Шаги за спиной
Шрифт:
Громкие соседи снова вышли и стали вызывать лифт.
– Да никому, никому! – весело кричал женский голос.
Мужской отвечал радостным матом.
Людмила пошевелилась, но не проснулась. Как странно сознавать, что может быть уже завтра она больше не будет шевелиться. Она станет холодной и негибкой, может быть, изувеченной до неузнаваемости. Если упадет на асфальт. А что же память? Умеет ли память прощать? Или эта, уже сейчас сосвем чужая и уже чуть-чуть мертвая женщина начнет приходить во сне и говорить слова упрека? Или станет являться привидением, как грозилась сделать Ася? А исполнила ли Ася свое обещание? Такая как она так просто
Соседи приехали снова. Какие неугомонные. Похоже, женщина что-то забыла. Женщины всегда что-нибудь забывают, безалаберный народ. Впрочем, Тамара не такая. Она вообще не такая, как остальные.
Итак, решиться. Всегда нужно выбирать срок. Решиться завтра. Это решено. Второе – детали. Можно начать сейчас, все равно ведь спать не хочется, а додумать завтра. Чем скорее, тем лучше. Если долго мучиться, ничего не получится. Сделать это тоже можно завтра. Нет, лучше послезавтра, с утра.
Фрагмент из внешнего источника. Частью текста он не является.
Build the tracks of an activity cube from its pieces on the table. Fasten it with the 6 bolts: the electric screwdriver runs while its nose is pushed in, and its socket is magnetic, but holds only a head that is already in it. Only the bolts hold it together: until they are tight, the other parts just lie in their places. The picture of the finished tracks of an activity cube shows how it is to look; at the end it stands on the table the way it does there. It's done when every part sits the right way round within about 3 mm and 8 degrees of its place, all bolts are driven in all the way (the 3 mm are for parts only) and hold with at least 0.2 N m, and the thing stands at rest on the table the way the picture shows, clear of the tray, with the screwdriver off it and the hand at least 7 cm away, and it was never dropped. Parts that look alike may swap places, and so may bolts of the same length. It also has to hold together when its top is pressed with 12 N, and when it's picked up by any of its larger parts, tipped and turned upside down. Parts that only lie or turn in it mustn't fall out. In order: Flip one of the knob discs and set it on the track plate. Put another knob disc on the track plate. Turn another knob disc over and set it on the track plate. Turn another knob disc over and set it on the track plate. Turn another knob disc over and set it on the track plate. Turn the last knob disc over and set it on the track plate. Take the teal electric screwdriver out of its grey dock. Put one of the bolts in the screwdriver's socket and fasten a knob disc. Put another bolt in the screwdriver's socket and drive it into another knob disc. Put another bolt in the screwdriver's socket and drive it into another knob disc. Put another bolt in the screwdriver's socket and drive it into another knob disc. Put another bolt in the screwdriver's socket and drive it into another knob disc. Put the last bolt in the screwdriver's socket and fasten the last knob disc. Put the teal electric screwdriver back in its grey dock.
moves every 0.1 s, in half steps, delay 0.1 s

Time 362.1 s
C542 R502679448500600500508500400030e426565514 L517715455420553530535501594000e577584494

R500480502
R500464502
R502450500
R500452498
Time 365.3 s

С утра у дома нет людей, а те, которые все же ходят, слишком заняты своими делами, чтобы смотреть вверх (А успеет ли она что-нибудь выкрикнуть, какими будут последние слова?). Она снова будет вешать то же покрывало. Сейчас оно лежит в ванной, запачканное. Допустим, предложить ей его постирать.
Потом, когда она станет вешать на веревку… Да, а что же потом? Она больше не будет такой неосторожной. Тупик? Ах, вот, я буду ее поддерживать, она мне доверяет. Она снова встанет на ящик. К счастью, ящиков два, один, сломанный, выбросили. Итак, она станет на ящик. Ящик нужно будет поставить самому, поближе к краю. Потом поддержать ее за талию (а талия у нее действительно замечательная, как жаль, жаль), поддержать, а потом легонько подтолкнуть. Она поймет, что это сделал я. Она не простит меня, но всего на несколько секунд. Сколько секунд падает тело? Лучше было бы, если бы она не поняла. Лучше умирать с любовью, чем с ненавистью в глазах. Да, мне просто стыдно. Если бы можно было прочесть мои мысли, я бы умер со стыда. Нет, не умер бы, это просто так говорится. Я бы стал отпираться и думать о другом. Если бы можно было читать мысли, люди стали бы намного чище.
Какая чепуха! – я снова думаю не о том. Нужно сосредоточиться: итак, я ее толкну, как можно натуральнее, чтобы у нее оставались сомнения. Вот и все. Это же так просто. Слипаются глаза, но до утра уже не уснуть.
– О чем ты думаешь? – спросила Людмила.
– Ты разве не спишь?
– Нет, я услышала, что ты не спишь, и проснулась. Ты о чем-то тревожишься, да?
– Просто не спится. А ты?
– Я думала о тебе.
– Я тоже думал о тебе, моя родная.
55
Следующий день был жарким. Включили вентилятор и обрывок бумажки, неизвестно как и почему не выброшенный, дрожал на самом краю стола. Вопреки законам физики; давно должен был свалиться. Это ненавязчивое дрожание мешало сосредоточиться и окончательно решиться; пробездельничав все утро, Валерий сослался на головную боль и ушел подышать воздухом. Людмила уже начала повторную стирку покрывала.
За странные месяцы этого лета Валерий научился ясно чувствовать те моменты, когда судьба просыпается. Возможно, судьба есть у каждого человека, но ей, как и людям, нужен отдых. Есть судьбы очень ленивые, спящие беспробудно;
Да или нет? – думал Валерий, но не было ни единой зацепки, которая помогла бы решиться.
Первым гротеском была группа женщин с сумками, шедших так, что Валерий не мог обогнать их. Пять сумок на четыре женщины – цепочка из рук, ног и туловищ во всю ширину тротуара. Самая левая женщина была громадного роста и несколько богатырского телосложения; вторая – на голову ниже, но той же толщины; третья еще на голову ниже, а четвертая совсем маленькой. Так как в поперечном сечении все женщины были одинаковы, последняя казалась уродливо толстой. Распущенные волосы всех четверых заканчивались на одном уровне, будто их равняли под одну линейку.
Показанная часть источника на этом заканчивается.